Inside, Tina (Liza Colón-Zayas) presents her family meal dish with obvious pride: smoked horseradish, precisely squared onions, and a pool of greens over her brussels sprouts. Luca (Will Poulter) tastes it and cannot stop praising it. Sydney takes a moment to check in with Tina about Carmy leaving, quietly worried about what his departure means for the restaurant and for her. Tina reassures her with total loyalty, telling Sydney that whenever and wherever she needs her, she is her Jeff.

Then comes the family meal itself, and the vibe is bleak, quiet and heavy, more like a wake than a dinner. The turning point arrives when Carmy ducks into the walk-in to grab Sydney a Coke and spots cans of tuna. It clicks. He can make a tonnato sauce, stretching the limited lamb by using less of it and folding all the tuna into the sauce, an idea that reaches back to their season four work. He pitches it to Sydney carefully, respecting that it is her kitchen now. She tastes the lamb tonnato and calls it the second-best bite she has had in ages. The menu changes on the spot.

With minutes to go, Richie tries to write the perfect speech, scribbling something lofty about the quest for perfection, then hurls the notebook aside in frustration. Instead, he does exactly what Carmy suggested and speaks from the heart, cursing his way through it. He has only ever been to one perfect restaurant in his life, he says, and it had no stars, no famous chefs, and no magazine write-ups. It was Mikey’s house, the Berzatto home on Sunday nights, where everyone laughed and talked over each other, where the food was meatballs and two-day-old lasagna and whatever else was left in the fridge, and where nobody ever kicked you out. It made him feel less alone. They have no money, barely any food, and not enough people, he admits, and tomorrow may not even come, but they still have each other, which means they have nothing left to lose. That, he decides, is perfect.
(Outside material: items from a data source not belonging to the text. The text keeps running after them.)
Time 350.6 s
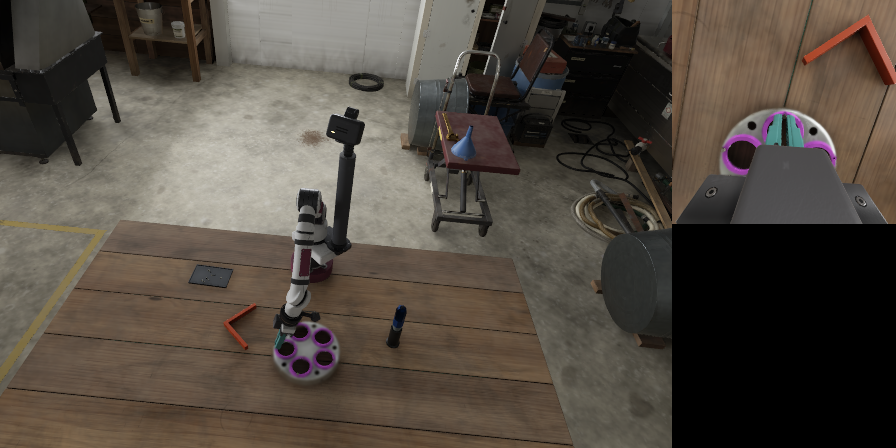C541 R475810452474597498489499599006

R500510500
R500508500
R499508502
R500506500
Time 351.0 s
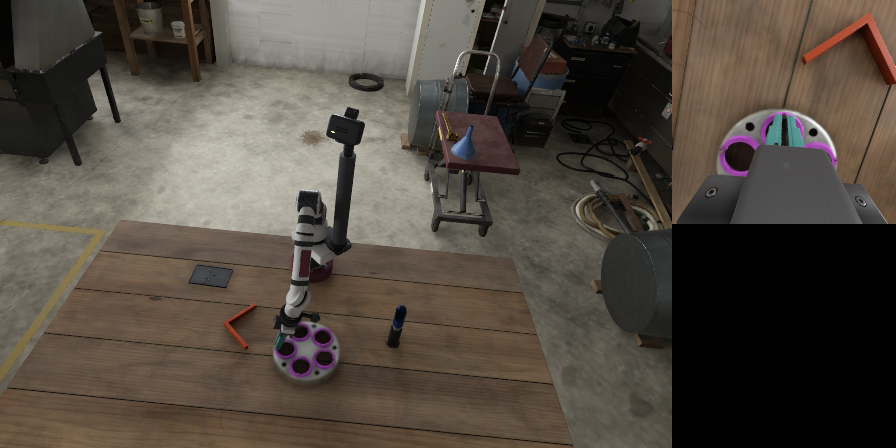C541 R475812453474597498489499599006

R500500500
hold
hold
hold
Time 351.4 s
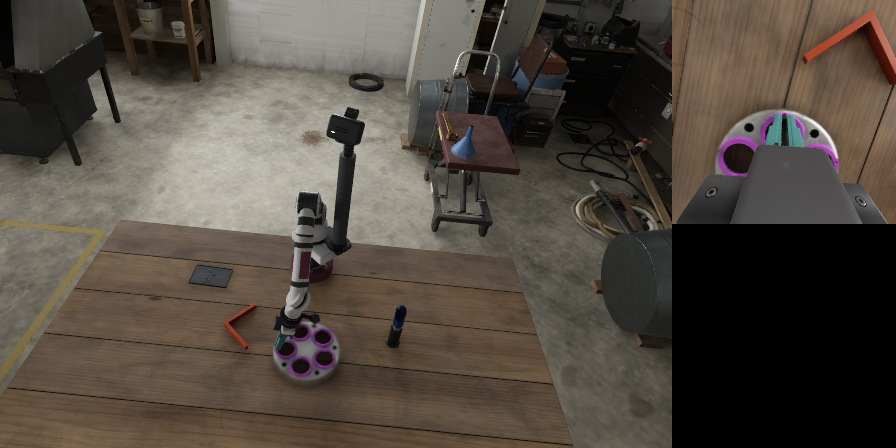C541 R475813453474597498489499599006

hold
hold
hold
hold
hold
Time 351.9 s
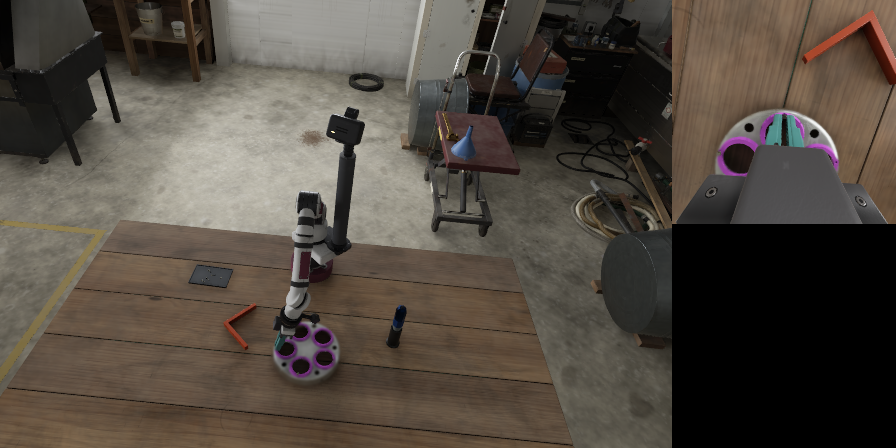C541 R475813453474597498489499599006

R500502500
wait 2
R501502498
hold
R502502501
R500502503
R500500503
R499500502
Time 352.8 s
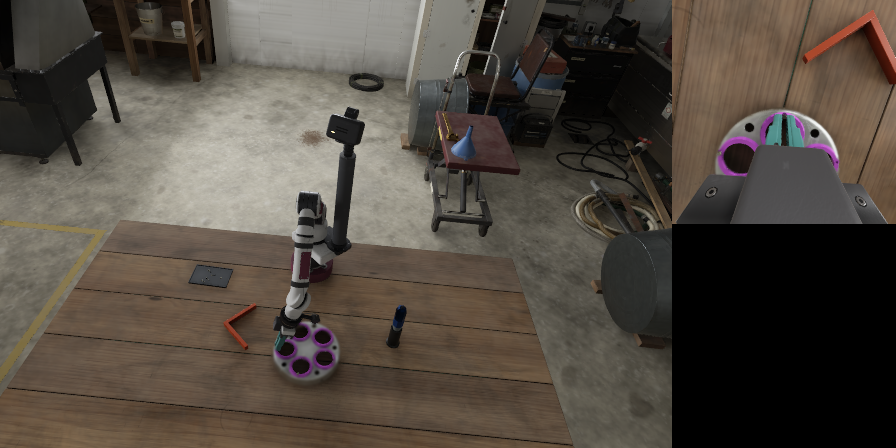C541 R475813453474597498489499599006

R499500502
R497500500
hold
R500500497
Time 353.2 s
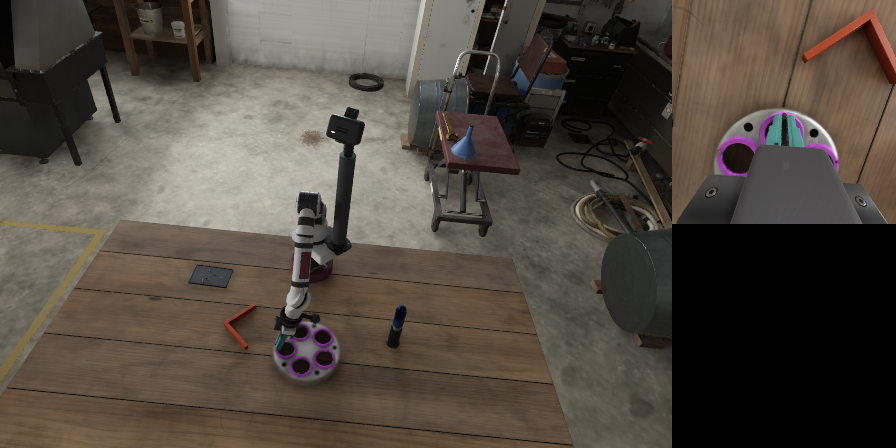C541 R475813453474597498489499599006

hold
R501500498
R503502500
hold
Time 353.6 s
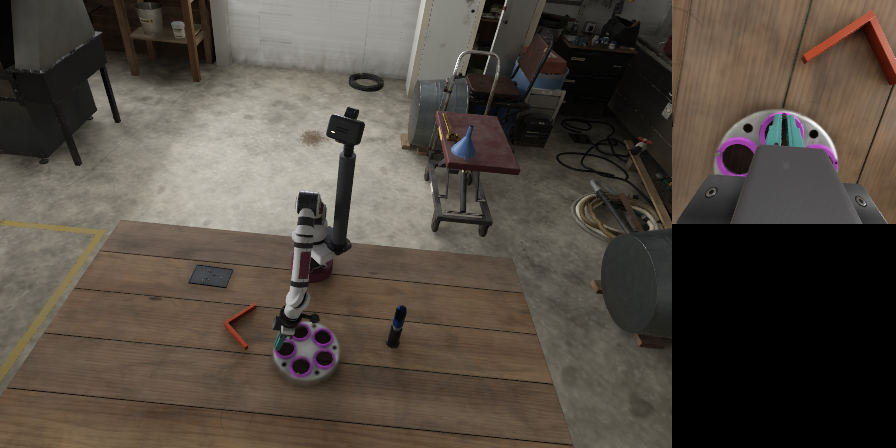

His surprise seals it. Richie has dug out the old, misprinted blue Beef T-shirts, and if they are going to invite people into their home, he says, they should look like a family. Sydney takes over to run the plan, assigning captains and servers, walking everyone through the lamb tonnato, and reminding the crew to keep the room clean, quiet, and kind, to have each other’s backs, and to watch their language. This, she tells them, is how they keep the place alive. This is The Bear.

And then, right as they are about to open the doors, Jess (Sarah Ramos) catches a last-second reservation change. A four-top has been trimmed to a two-top under the name Dearborn, the guest the team suspects is the Michelin inspector they have been waiting for. The Star Man is coming tonight. Here we go, someone says. Let it rip, and the episode cuts to black on the edge of the service that could define everything.